Ce contexte donne à la contestation salariale une portée particulière. Les agents concernés disent n’avoir pas perçu leurs rémunérations de mai, juin et juillet. Ils ont bloqué l’entrée principale de l’Hôpital général de référence de Mongbwalu et brandi un ultimatum de vingt-quatre heures. Des pneus ont été brûlés, et la Police nationale congolaise est intervenue avec du gaz lacrymogène et des tirs de sommation. Les activités de l’hôpital et du centre commercial voisin ont été perturbées.

Un conflit social dans une épidémie n’a rien d’anecdotique

En temps normal, un retard de paiement alimente déjà la colère. En contexte Ebola, il peut mettre en danger toute la chaîne de riposte. Si les équipes de surveillance ralentissent, les alertes remontent moins vite. Si les traceurs de contacts cessent leur travail, les chaînes de transmission deviennent plus difficiles à casser. Si les sensibilisateurs se retirent du terrain, la méfiance peut reprendre le dessus dans les communautés. Ce n’est donc pas seulement une question de paie. C’est aussi une question de continuité sanitaire.

Les autorités congolaises ont déjà été confrontées à cette fragilité dans d’autres épisodes récents. À Bunia et Rwampara, des mouvements de grève parmi les prestataires de la riposte avaient déjà perturbé le fonctionnement des centres de traitement, ce qui a conduit le ministre de la Santé à promettre des mesures correctrices. Plus tard, les autorités ont encore assuré qu’un paiement des prestataires était en préparation. L’Ituri a ainsi montré qu’une réponse d’urgence peut être affaiblie non seulement par le virus, mais aussi par les retards administratifs et les inégalités de traitement entre équipes.

Le sujet renvoie aussi à la structure même de la réponse sanitaire en République démocratique du Congo.

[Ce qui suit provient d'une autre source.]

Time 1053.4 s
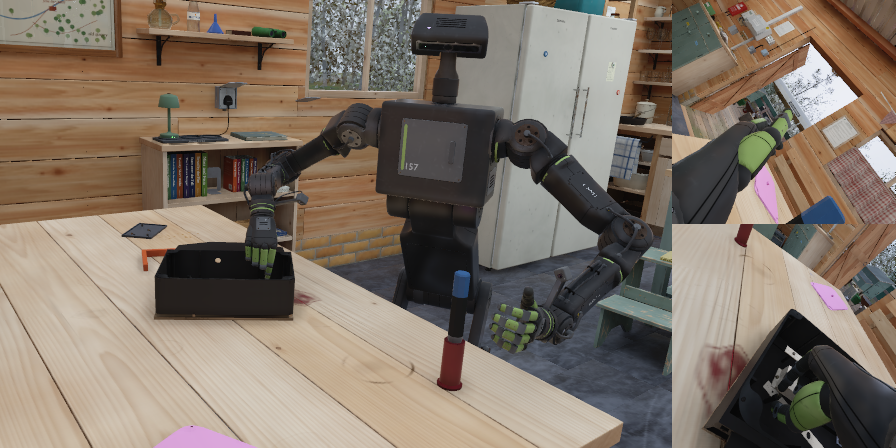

Depuis Kinshasa, le ministère de la Santé, l’INRB, l’OMS, la MONUSCO et plusieurs partenaires appuient la riposte. Mais le travail décisif se fait à Mongbwalu, Bunia, Rwampara et dans les villages voisins, là où les agents passent de maison en maison, au contact direct des familles et des malades. Lorsque ces travailleurs ne sont pas payés, le déséquilibre n’est pas seulement social. Il devient opérationnel.

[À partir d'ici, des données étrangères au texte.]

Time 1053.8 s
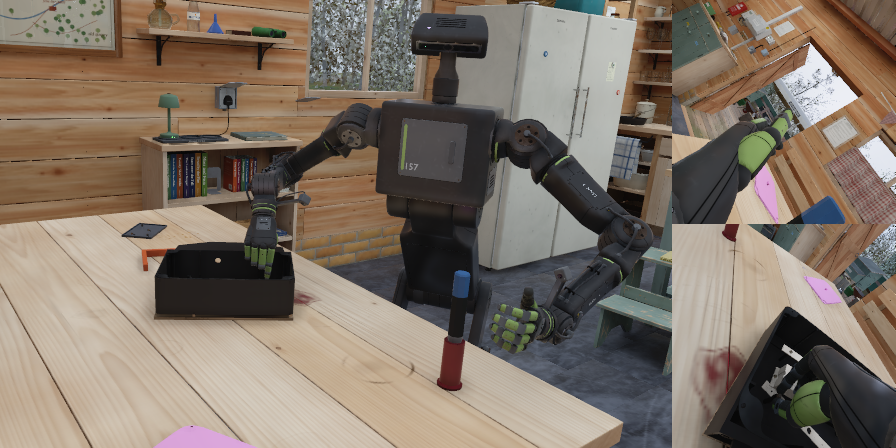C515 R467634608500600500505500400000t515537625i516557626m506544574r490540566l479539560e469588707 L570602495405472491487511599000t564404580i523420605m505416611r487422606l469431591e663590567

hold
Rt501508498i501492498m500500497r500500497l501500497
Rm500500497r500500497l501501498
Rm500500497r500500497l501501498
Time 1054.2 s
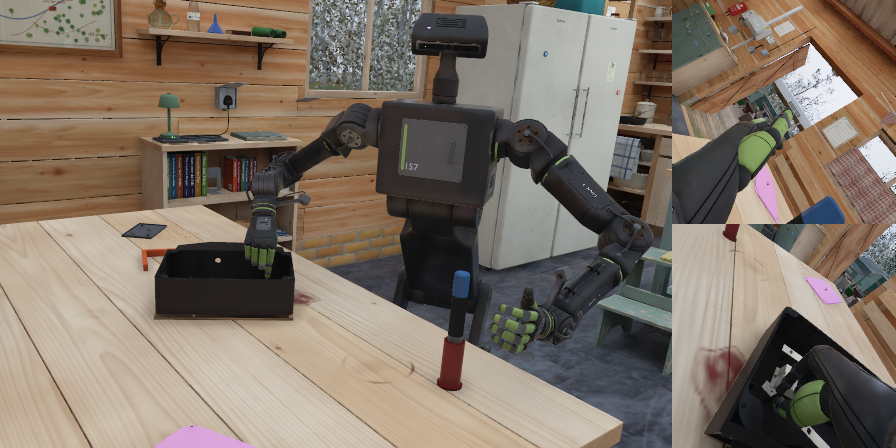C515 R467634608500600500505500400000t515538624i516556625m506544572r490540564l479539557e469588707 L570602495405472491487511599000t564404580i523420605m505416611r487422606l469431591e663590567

Ce que cette crise dit de la RDC et de l’Afrique centrale

La République démocratique du Congo n’affronte pas seulement une maladie. Elle gère une crise de confiance entre l’État, ses agents et les populations. En Afrique centrale, où plusieurs systèmes de santé restent sous forte contrainte budgétaire, la riposte à Ebola rappelle une évidence souvent négligée : une stratégie d’urgence ne tient pas uniquement à la présence de vaccins, d’experts ou de centres de traitement. Elle tient aussi à la capacité de payer à temps ceux qui se trouvent en première ligne.

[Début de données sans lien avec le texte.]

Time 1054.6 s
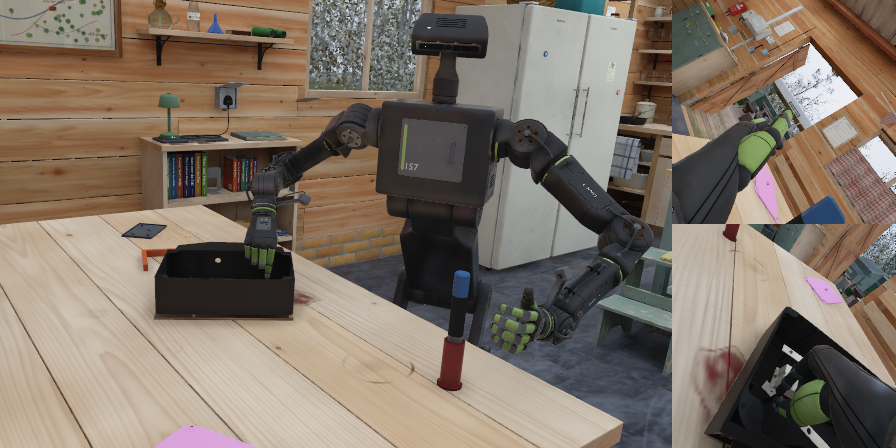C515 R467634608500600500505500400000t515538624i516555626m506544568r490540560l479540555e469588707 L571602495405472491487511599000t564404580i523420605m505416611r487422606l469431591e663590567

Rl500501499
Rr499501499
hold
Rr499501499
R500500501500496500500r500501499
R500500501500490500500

Le risque est d’autant plus sensible que l’OMS a signalé, dans ses mises à jour, une diffusion large de la flambée dans l’Ituri, avec plusieurs zones de santé touchées et une circulation du virus qui exige une vigilance constante. Dans ce type d’épisode, chaque interruption de service peut avoir un effet en cascade, surtout dans les zones où les déplacements sont fréquents et les structures de soins peu robustes. C’est l’un des enseignements récurrents des grandes flambées d’Ebola dans l’est congolais : la réponse n’est efficace que si elle reste à la fois médicale, logistique et socialement acceptable.

À court terme, tout l’enjeu est donc de savoir si les autorités provinciales et nationales parviendront à apaiser les agents de Mongbwalu avant que la menace de grève ne s’étende à d’autres sites de riposte en Ituri. À plus large échelle, la situation rappelle aux États d’Afrique centrale que la santé publique ne peut pas reposer sur l’héroïsme discret de personnels précaires. Elle exige des paiements réguliers, une chaîne de décision lisible et une prise en charge qui ne s’arrête pas aux portes des centres de traitement.